PlannerRFT: Reinforcing Diffusion Planners through Closed-Loop and Sample-Efficient Fine-Tuning¶

Conference: CVPR 2026
Paper: CVF Open Access
Code: Project Page https://opendrivelab.com/PlannerRFT
Area: Reinforcement Learning / Autonomous Driving / Diffusion Planners
Keywords: Diffusion Planner, Reinforcement Fine-Tuning, Guided Denoising, GRPO, Closed-Loop Simulation

TL;DR¶

PlannerRFT performs reinforcement fine-tuning for diffusion-based autonomous driving planners: it uses "policy-guided denoising" to transform modal-collapsed diffusion sampling into diverse and scene-adaptive trajectory groups, then applies a dual-branch closed-loop optimization with GRPO + PPO, supported by the self-developed 10× accelerated simulator nuMax, achieving SOTA closed-loop planning performance on nuPlan.

Background & Motivation¶

Background: Diffusion-based planners (e.g., Diffusion Planner, DiffusionDrive) can learn human-like, socially compatible driving trajectories from large-scale human demonstrations, making them a popular probabilistic paradigm in autonomous driving motion planning. Recent work has begun using Reinforcement Fine-Tuning (RFT) to perform reward-driven optimization on diffusion planners within a "generation-evaluation" closed loop to mitigate distribution shift and objective misalignment caused by pure Imitation Learning (IL).
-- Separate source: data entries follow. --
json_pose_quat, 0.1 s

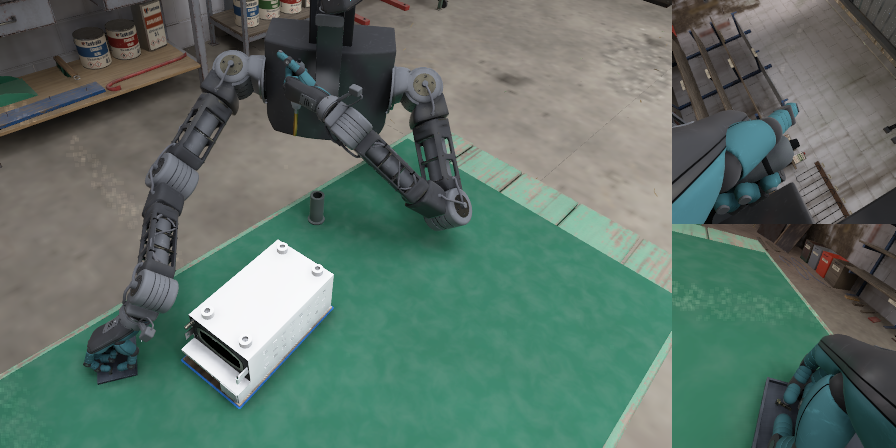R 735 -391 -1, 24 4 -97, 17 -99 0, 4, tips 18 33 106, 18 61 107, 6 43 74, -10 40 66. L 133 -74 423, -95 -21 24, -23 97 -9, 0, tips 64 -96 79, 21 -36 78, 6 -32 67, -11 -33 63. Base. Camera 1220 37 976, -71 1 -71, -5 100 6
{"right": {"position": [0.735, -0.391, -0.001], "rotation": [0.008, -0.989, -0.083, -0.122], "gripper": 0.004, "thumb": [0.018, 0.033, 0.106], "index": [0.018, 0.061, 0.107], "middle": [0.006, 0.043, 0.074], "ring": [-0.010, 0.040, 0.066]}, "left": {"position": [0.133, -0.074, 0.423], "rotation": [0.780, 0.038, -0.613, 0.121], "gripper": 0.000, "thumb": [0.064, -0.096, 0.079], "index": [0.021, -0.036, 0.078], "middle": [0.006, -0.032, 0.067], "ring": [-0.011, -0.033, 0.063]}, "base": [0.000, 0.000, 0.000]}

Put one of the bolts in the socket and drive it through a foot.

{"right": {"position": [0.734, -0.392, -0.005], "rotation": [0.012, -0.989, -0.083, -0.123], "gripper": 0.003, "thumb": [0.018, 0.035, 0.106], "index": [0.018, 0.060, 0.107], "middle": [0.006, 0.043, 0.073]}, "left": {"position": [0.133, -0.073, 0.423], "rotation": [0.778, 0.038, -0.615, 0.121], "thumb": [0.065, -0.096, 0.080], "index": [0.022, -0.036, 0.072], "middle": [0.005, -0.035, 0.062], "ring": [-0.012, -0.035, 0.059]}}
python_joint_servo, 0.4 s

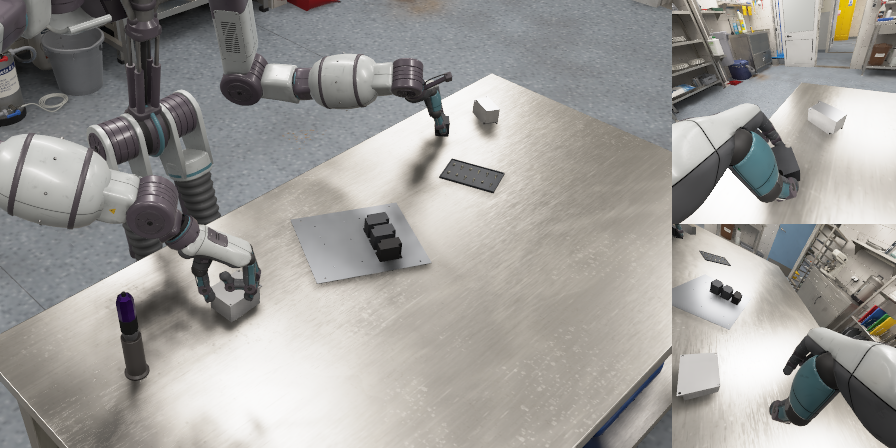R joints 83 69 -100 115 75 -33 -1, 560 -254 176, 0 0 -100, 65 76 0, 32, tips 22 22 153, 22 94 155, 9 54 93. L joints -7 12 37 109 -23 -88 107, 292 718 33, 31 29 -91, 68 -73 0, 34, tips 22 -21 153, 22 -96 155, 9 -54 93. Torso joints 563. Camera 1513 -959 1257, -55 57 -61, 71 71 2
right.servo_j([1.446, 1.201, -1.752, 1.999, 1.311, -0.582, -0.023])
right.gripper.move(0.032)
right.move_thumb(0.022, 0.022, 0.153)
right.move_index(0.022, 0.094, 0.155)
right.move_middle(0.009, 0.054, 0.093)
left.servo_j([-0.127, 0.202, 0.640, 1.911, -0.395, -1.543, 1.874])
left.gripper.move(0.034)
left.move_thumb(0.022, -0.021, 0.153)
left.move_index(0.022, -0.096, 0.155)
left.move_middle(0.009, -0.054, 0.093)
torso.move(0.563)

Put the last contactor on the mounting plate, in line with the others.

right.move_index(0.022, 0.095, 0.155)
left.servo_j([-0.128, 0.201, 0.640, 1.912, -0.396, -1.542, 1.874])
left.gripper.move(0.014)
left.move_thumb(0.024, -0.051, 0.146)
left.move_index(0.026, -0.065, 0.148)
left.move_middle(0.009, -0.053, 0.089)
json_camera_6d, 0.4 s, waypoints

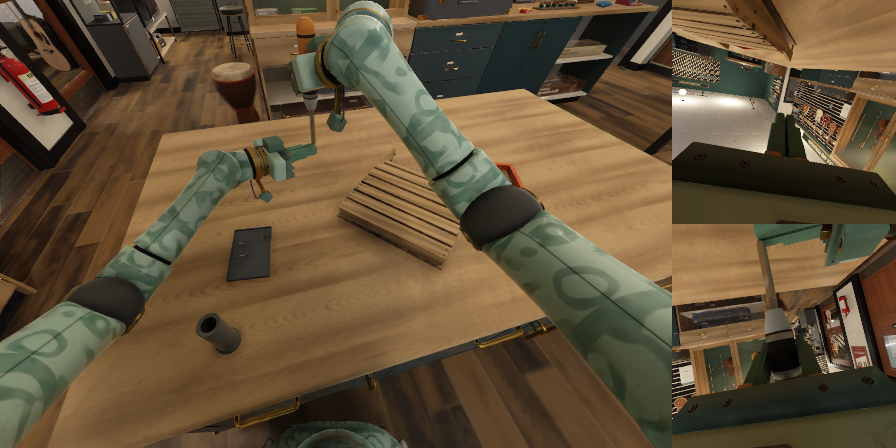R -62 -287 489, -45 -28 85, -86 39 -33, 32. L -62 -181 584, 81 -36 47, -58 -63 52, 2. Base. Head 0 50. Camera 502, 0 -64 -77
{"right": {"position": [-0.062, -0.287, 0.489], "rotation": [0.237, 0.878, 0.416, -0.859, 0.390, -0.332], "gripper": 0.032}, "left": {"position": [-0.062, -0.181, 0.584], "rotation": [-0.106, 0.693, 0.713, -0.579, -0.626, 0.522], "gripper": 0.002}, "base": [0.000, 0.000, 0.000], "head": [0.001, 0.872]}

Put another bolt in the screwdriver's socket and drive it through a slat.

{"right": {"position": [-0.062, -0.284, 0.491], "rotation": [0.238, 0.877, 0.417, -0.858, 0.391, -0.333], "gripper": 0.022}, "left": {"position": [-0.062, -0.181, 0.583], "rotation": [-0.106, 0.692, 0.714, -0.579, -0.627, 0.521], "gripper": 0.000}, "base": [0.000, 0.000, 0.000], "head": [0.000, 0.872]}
Limitations of Prior Work: The RFT paradigm of "actor generates candidate trajectories → simulation scoring → group-wise reinforcement update" depends almost entirely on the exploration capability of the generator, i.e., the distribution of candidate trajectories. However, vanilla diffusion planners suffer from modal collapse—different noise inputs converge to nearly identical trajectories after denoising. This lack of diversity in candidate groups fails to provide effective optimization signals for reinforcement fine-tuning.

Key Challenge: To alleviate collapse, anchor-based diffusion planners start from a "Gaussian distribution centered at anchors" rather than pure Gaussian noise. While this generates diverse and motion-consistent trajectories, these anchors are fixed and scene-independent. Some anchors produce scene-appropriate maneuvers, while others generate motions that conflict with the context, injecting noisy gradients and undermining the stability of reinforcement optimization. Thus, the challenge lies in the dual requirement for exploration: it must be both diverse (multi-modality) and scene-consistent/adaptive (adaptivity). Existing methods typically sacrifice one for the other.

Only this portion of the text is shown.